Cuomo also questioned the existence of roughly two hundred small school districts in New York state, with total enrollments under 1,000 students.

It turns out, about a fifth of those tiny school districts targeted by the governor are located right here in the North Country.  A quick survey of the AATV’s APRAP survey shows that we have roughly 40 districts with enrollment under a thousand.

Another 6-10 district have enrollments hovering right around that 1,000-student thresh-hold.  What’s more, at least seven of our region’s school districts have fewer than 100 students.

In a 2008 audit, the state Comptroller singled out the Piseco district, in Hamilton County, which has fewer than 30 students, pre-K through 6th grade.

According to the report, the superintendent in that district (who also has a secretary) makes up one eighth of the entire full time staff.

The question Gov. Cuomo is raising is whether that kind of overhead — with each district operating its own bus fleet, its own accounting department, employing its own superintendent and support staff, etc. — is sustainable.

In at least some cases, think the answer is probably no.

Here in the North Country, widespread consolidations will be made very difficult by geography.  But my sense is that in most cases the fiercest resistance to district mergers is cultural.  Put bluntly, communities love their schools.
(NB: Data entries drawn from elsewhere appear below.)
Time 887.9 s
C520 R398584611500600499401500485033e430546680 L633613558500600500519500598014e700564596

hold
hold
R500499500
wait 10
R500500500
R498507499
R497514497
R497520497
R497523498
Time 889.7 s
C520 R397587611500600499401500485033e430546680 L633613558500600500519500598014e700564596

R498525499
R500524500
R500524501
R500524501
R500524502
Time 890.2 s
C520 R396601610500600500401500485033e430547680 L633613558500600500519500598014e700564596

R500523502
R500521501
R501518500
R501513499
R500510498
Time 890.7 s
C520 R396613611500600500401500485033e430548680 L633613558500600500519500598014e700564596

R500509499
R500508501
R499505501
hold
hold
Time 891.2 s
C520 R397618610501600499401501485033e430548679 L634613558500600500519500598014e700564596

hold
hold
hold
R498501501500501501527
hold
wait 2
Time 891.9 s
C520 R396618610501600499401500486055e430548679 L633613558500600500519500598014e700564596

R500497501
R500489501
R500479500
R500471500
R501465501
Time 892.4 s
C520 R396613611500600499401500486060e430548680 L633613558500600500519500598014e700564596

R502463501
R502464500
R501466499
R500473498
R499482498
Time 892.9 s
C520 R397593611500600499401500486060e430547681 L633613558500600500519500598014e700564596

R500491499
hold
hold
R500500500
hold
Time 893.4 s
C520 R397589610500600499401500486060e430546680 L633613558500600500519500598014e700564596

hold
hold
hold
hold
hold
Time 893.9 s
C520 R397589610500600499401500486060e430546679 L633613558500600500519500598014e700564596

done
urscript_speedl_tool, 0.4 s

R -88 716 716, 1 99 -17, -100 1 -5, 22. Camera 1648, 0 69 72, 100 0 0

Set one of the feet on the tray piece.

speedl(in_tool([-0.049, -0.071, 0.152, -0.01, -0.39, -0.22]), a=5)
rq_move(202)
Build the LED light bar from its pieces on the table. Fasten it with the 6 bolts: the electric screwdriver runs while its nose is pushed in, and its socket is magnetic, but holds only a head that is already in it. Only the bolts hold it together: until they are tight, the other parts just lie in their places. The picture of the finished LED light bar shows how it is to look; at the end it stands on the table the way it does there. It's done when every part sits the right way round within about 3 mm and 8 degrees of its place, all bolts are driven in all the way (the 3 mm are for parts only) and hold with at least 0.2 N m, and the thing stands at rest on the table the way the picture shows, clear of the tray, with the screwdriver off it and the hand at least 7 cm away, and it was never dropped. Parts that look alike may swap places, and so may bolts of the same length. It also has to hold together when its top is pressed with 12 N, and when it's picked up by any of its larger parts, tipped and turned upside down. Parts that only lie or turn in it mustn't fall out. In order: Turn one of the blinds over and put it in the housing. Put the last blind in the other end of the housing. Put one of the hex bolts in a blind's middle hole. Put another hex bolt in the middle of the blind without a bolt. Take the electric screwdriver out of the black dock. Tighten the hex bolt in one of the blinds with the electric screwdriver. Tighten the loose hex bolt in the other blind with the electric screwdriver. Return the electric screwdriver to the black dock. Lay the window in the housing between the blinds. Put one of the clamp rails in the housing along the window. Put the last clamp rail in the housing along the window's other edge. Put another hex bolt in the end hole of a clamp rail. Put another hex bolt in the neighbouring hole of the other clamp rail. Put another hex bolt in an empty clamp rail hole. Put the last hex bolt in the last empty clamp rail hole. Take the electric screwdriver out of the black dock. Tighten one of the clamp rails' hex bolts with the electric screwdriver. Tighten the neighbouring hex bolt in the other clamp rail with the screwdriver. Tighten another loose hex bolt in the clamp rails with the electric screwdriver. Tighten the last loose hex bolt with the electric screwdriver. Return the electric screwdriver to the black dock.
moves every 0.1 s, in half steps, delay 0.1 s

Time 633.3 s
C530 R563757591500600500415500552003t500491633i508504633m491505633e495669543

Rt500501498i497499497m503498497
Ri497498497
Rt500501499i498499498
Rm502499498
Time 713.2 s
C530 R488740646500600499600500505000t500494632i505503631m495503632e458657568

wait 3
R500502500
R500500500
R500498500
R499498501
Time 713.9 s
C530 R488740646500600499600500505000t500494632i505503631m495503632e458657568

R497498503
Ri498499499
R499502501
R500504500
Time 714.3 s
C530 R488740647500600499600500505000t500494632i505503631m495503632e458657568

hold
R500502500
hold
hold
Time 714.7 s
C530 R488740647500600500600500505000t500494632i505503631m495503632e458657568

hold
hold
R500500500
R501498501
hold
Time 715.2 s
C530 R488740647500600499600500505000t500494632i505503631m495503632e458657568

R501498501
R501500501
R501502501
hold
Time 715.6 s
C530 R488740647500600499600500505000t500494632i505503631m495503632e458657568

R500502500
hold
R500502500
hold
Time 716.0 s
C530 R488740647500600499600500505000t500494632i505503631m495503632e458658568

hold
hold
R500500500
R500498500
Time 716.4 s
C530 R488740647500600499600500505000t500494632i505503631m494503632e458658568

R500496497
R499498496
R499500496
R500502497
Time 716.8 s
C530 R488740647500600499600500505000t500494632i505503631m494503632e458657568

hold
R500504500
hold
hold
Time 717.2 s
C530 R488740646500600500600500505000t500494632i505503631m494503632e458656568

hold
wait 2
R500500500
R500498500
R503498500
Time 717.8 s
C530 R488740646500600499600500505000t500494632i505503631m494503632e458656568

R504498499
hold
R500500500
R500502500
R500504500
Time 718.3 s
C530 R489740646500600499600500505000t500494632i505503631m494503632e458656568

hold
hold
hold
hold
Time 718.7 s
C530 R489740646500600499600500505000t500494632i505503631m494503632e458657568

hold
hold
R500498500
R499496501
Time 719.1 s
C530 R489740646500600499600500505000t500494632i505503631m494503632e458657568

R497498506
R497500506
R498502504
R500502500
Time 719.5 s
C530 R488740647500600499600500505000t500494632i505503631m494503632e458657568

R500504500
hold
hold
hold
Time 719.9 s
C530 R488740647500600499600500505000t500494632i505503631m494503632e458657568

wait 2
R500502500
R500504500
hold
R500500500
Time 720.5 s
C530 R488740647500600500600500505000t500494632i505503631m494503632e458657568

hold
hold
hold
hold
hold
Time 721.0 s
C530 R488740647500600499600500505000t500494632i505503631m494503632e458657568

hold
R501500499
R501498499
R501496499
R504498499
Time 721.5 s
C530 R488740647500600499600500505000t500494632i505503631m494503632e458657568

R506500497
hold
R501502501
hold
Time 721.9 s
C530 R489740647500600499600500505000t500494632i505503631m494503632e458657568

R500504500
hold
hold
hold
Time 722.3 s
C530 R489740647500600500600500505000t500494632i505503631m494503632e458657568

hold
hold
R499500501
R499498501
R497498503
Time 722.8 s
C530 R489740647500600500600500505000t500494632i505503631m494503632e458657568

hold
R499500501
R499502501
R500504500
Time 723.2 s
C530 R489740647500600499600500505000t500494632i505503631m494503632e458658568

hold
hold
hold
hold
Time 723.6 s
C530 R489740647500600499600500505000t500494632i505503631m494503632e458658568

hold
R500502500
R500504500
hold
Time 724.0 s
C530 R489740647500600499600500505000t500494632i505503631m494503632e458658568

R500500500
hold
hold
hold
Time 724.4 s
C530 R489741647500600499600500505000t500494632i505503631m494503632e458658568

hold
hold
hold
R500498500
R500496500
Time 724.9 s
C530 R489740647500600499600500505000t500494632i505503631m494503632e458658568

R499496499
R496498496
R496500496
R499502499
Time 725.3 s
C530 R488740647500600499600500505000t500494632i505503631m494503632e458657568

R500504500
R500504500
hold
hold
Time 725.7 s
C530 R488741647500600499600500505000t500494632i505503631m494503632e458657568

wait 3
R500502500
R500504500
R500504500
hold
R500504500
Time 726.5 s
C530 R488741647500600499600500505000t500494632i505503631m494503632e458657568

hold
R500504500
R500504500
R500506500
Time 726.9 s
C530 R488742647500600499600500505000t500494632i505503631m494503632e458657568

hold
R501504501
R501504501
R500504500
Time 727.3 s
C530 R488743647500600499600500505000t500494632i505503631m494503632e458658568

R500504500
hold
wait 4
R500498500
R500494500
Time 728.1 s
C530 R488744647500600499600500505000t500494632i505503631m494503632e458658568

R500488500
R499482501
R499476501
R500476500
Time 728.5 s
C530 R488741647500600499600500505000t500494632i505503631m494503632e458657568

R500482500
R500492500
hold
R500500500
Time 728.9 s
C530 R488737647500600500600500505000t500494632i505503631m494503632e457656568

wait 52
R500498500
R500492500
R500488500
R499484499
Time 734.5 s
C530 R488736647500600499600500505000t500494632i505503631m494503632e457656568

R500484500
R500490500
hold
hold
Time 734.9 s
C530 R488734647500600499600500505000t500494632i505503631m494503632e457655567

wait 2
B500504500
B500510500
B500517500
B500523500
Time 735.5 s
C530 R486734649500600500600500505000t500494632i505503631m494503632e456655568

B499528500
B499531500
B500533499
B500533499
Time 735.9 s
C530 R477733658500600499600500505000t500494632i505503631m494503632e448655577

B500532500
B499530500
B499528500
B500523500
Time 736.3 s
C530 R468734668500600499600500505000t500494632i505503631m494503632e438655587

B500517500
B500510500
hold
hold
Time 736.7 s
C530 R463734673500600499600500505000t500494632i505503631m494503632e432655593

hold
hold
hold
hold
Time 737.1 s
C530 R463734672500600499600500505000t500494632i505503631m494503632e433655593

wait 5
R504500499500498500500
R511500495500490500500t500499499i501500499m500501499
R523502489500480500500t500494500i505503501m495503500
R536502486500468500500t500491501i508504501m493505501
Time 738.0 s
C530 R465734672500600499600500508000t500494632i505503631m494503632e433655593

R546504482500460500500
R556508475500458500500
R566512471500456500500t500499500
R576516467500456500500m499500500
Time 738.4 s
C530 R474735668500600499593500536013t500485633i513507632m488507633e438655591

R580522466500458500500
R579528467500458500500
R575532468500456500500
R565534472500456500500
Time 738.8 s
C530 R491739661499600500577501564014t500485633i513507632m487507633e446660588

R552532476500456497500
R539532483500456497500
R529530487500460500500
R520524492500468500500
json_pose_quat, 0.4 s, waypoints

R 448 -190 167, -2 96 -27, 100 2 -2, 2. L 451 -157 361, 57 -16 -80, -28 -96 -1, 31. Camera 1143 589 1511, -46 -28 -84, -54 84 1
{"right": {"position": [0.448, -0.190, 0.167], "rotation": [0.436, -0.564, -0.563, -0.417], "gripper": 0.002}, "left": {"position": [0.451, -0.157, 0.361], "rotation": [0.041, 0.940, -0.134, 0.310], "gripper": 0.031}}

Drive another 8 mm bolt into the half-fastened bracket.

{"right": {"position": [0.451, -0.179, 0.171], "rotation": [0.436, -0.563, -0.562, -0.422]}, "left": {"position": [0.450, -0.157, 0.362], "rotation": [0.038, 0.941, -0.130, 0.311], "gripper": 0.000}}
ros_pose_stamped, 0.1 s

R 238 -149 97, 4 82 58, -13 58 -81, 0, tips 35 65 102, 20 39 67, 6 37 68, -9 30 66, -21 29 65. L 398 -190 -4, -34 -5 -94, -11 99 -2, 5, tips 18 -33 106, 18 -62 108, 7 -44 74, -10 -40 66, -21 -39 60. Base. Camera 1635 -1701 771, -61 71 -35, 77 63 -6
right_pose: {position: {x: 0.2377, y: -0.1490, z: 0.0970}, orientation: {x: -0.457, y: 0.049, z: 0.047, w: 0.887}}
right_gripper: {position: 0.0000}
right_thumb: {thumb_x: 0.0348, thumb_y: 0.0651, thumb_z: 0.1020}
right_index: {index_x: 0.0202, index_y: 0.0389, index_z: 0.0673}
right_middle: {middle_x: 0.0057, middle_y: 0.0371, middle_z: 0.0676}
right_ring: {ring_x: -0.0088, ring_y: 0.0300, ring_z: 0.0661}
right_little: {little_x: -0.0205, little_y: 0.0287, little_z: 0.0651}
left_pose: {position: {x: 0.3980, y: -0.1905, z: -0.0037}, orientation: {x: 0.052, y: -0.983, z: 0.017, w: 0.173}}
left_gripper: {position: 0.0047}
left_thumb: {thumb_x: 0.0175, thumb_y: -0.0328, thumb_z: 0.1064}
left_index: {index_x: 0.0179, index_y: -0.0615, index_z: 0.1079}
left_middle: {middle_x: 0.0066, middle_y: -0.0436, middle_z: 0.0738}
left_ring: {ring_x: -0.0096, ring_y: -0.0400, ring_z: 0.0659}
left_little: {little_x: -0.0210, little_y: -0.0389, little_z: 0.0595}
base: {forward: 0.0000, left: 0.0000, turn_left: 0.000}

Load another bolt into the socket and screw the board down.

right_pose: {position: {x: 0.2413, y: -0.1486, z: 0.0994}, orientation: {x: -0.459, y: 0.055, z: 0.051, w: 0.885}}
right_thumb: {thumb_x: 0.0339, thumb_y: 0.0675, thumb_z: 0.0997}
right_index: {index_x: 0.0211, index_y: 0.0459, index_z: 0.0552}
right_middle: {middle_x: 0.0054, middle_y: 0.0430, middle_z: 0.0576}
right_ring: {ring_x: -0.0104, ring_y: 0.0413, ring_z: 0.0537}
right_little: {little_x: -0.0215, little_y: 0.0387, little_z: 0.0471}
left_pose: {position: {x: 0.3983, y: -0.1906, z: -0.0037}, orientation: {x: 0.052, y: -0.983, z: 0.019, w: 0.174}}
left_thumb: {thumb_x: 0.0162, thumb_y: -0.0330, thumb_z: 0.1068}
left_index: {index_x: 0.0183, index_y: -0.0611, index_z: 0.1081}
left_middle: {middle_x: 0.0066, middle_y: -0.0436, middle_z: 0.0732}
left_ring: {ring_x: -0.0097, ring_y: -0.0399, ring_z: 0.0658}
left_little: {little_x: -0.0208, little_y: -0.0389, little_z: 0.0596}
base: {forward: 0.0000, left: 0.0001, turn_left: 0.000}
That’s understandable.  But I think it’s time to look long and hard at making a serious and fairly fundamental transition.

Studying a map of the region’s school districts (on page 104 of this PDF), it’s hard to understand why more communities can’t follow the model established by “big” regional districts such as Saranac Lake and North Adirondack Central School Districts.

Those two districts have managed to consolidate huge geographic areas fairly smoothly into big districts, clawing their way above 1,000 students.  They also provide their communities with a great educational experience.

It seems reasonable to think that a lot of the North Country’s tiny disticts could do the same. Let me point to one example.

I’d like to see a study that shows how it might work if Elizabethtown-Lewis, Keene, Moriah, Westport, and Willsboro were consolidated into one entity, with separate elementary schools and one big central high school in Elizabethtown.

Taken together, that would mean a total of 1,800 students, and would save those communities millions of dollars a year in separate management costs.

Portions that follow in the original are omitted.